I’m writing an algorithm for a discrete time dynamic programming problem in economics. The algorithm involves nested looping over 4 state variables - 2 exogenous, 2 endogenous. The solution to the problem 4 dimensional array, with each dimension corresponding to one of the state variables.
I would like to multithread these nested loops if I can. From reading here, FLoops.jl seems to be an ideal way of doing this.

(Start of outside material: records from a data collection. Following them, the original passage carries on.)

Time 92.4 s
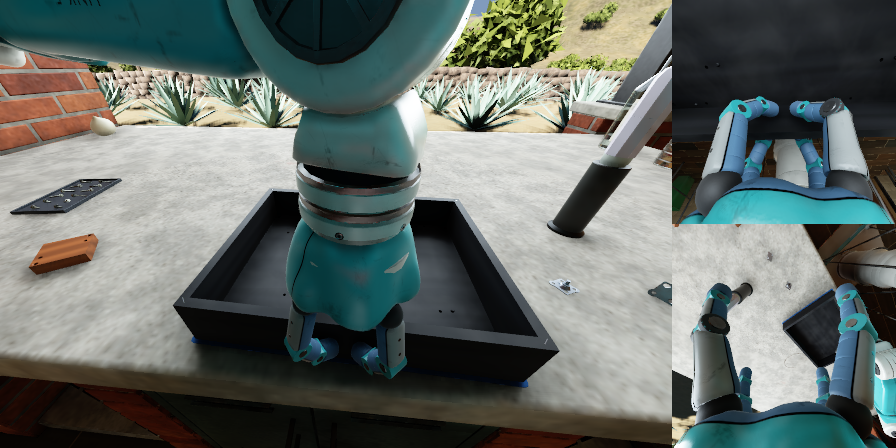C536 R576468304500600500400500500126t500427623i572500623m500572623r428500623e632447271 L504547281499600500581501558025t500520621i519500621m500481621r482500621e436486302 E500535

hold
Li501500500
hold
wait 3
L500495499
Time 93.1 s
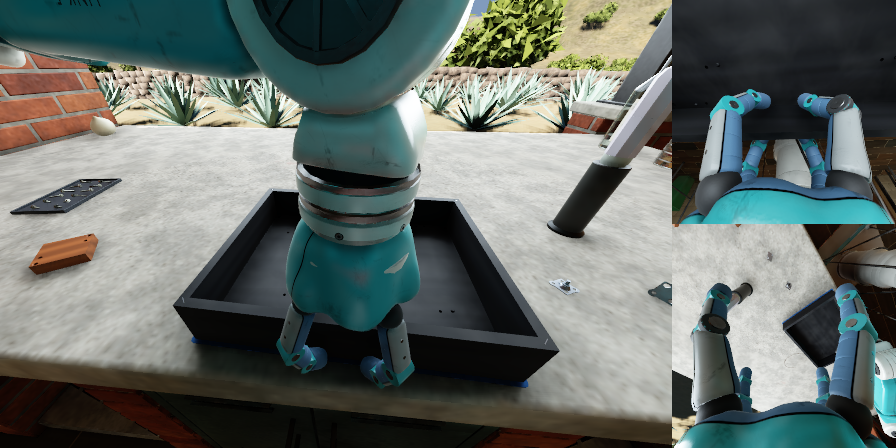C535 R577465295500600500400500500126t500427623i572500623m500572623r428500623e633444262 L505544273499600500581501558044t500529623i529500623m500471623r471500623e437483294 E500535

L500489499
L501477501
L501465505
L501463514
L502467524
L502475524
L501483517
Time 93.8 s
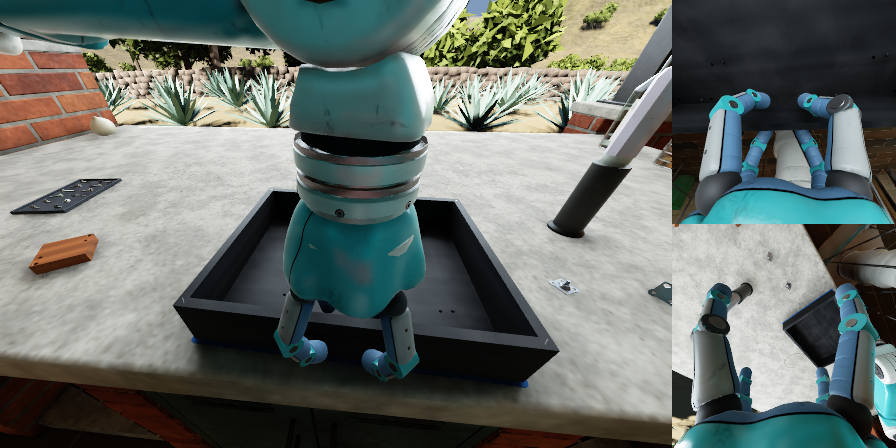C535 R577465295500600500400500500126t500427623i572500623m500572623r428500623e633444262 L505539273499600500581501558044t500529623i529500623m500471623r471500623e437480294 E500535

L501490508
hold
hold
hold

However, there is a complication because the outer two loops need to wait until the inner two loops have completed before they can move on to their next iteration.
Below I’ve set out a toy example of what I need to do:
for (iz,iβ) in Iterators.product(eachindex(zvals), eachindex(βvals))
for (id,ia) in Iterators.product(eachindex(dgrid), eachindex(agrid))
tmp [id,ia] = somecalcs(id,ia,iz,iβ) #compute the solution
end
@views soln[:,:, iz, iβ] = curvinterp(tmp[id,ia],amesh,dmesh) #interpolate solutions onto rectilinear mesh
@views soln[:, :, iz, iβ] = swapconstraints!(soln[id, ia, iz, iβ], iz, iβ) #swap in constrained solutions
end
Should I use Floops.jl - e.g., @floop ThreadedEx()
- on both the outer and inner loops?
I know that I can get an answer to this question by experimentation using @btime
.
But I’m wondering if there’s a more theoretical answer rooted in how Floops.jl works and the different executor options work. …maybe I should use a different executor for the outer loop?
Greatly appreciate any advice anyone has.
-Patrick